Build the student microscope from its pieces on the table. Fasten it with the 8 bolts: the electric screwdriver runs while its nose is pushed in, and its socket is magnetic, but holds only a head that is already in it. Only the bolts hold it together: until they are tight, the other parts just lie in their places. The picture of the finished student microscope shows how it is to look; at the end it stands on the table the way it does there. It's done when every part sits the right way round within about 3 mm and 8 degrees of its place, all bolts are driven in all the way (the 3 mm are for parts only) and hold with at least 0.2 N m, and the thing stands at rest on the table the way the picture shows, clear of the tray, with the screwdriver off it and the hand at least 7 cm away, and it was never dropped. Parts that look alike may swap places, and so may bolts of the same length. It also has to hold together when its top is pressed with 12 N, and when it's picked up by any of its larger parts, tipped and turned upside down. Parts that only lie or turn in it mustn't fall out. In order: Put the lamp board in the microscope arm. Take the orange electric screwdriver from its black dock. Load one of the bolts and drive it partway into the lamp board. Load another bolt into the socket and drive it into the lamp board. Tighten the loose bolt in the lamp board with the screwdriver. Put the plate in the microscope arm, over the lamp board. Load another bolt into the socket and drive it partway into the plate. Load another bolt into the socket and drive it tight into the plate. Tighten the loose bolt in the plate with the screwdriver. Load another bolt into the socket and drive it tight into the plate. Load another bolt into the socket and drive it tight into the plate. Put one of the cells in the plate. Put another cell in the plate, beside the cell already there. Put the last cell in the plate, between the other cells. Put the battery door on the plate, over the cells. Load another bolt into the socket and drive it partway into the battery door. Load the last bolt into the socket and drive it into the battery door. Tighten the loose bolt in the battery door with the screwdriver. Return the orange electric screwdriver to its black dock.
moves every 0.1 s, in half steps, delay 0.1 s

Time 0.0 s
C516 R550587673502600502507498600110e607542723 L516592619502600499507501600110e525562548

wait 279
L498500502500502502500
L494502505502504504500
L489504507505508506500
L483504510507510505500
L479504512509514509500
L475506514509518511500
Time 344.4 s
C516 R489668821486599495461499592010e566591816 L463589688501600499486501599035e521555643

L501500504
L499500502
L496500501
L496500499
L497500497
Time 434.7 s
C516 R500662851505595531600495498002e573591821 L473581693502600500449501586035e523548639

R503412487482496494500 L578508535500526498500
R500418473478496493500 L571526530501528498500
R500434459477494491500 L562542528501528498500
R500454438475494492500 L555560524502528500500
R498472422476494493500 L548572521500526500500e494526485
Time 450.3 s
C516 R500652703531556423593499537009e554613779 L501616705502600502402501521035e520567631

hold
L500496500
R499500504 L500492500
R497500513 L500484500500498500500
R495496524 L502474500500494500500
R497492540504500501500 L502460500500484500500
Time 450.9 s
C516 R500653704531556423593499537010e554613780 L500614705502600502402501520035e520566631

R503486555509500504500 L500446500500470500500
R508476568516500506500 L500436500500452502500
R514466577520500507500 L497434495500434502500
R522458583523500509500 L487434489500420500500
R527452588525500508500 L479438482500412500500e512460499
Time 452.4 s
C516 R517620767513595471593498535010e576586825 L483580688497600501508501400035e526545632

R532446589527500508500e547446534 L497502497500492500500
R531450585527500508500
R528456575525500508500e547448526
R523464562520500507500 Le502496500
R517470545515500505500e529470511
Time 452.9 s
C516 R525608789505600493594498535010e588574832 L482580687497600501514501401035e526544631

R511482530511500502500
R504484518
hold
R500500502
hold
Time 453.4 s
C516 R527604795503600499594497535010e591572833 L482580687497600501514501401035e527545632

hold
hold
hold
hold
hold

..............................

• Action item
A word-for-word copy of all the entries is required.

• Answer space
Build the student microscope from its pieces on the table. Fasten it with the 8 bolts: the electric screwdriver runs while its nose is pushed in, and its socket is magnetic, but holds only a head that is already in it. Only the bolts hold it together: until they are tight, the other parts just lie in their places. The picture of the finished student microscope shows how it is to look; at the end it stands on the table the way it does there. It's done when every part sits the right way round within about 3 mm and 8 degrees of its place, all bolts are driven in all the way (the 3 mm are for parts only) and hold with at least 0.2 N m, and the thing stands at rest on the table the way the picture shows, clear of the tray, with the screwdriver off it and the hand at least 7 cm away, and it was never dropped. Parts that look alike may swap places, and so may bolts of the same length. It also has to hold together when its top is pressed with 12 N, and when it's picked up by any of its larger parts, tipped and turned upside down. Parts that only lie or turn in it mustn't fall out. In order: Put the lamp board in the microscope arm. Take the orange electric screwdriver from its black dock. Load one of the bolts and drive it partway into the lamp board. Load another bolt into the socket and drive it into the lamp board. Tighten the loose bolt in the lamp board with the screwdriver. Put the plate in the microscope arm, over the lamp board. Load another bolt into the socket and drive it partway into the plate. Load another bolt into the socket and drive it tight into the plate. Tighten the loose bolt in the plate with the screwdriver. Load another bolt into the socket and drive it tight into the plate. Load another bolt into the socket and drive it tight into the plate. Put one of the cells in the plate. Put another cell in the plate, beside the cell already there. Put the last cell in the plate, between the other cells. Put the battery door on the plate, over the cells. Load another bolt into the socket and drive it partway into the battery door. Load the last bolt into the socket and drive it into the battery door. Tighten the loose bolt in the battery door with the screwdriver. Return the orange electric screwdriver to its black dock.
moves every 0.1 s, in half steps, delay 0.1 s

Time 0.0 s
C516 R550587673502600502507498600110e607542723 L516592619502600499507501600110e525562548

wait 279
L498500502500502502500
L494502505502504504500
L489504507505508506500
L483504510507510505500
L479504512509514509500
L475506514509518511500
Time 344.4 s
C516 R489668821486599495461499592010e566591816 L463589688501600499486501599035e521555643

L501500504
L499500502
L496500501
L496500499
L497500497
Time 434.7 s
C516 R500662851505595531600495498002e573591821 L473581693502600500449501586035e523548639

R503412487482496494500 L578508535500526498500
R500418473478496493500 L571526530501528498500
R500434459477494491500 L562542528501528498500
R500454438475494492500 L555560524502528500500
R498472422476494493500 L548572521500526500500e494526485
Time 450.3 s
C516 R500652703531556423593499537009e554613779 L501616705502600502402501521035e520567631

hold
L500496500
R499500504 L500492500
R497500513 L500484500500498500500
R495496524 L502474500500494500500
R497492540504500501500 L502460500500484500500
Time 450.9 s
C516 R500653704531556423593499537010e554613780 L500614705502600502402501520035e520566631

R503486555509500504500 L500446500500470500500
R508476568516500506500 L500436500500452502500
R514466577520500507500 L497434495500434502500
R522458583523500509500 L487434489500420500500
R527452588525500508500 L479438482500412500500e512460499
Time 452.4 s
C516 R517620767513595471593498535010e576586825 L483580688497600501508501400035e526545632

R532446589527500508500e547446534 L497502497500492500500
R531450585527500508500
R528456575525500508500e547448526
R523464562520500507500 Le502496500
R517470545515500505500e529470511
Time 452.9 s
C516 R525608789505600493594498535010e588574832 L482580687497600501514501401035e526544631

R511482530511500502500
R504484518
hold
R500500502
hold
Time 453.4 s
C516 R527604795503600499594497535010e591572833 L482580687497600501514501401035e527545632

hold
hold
hold
hold
hold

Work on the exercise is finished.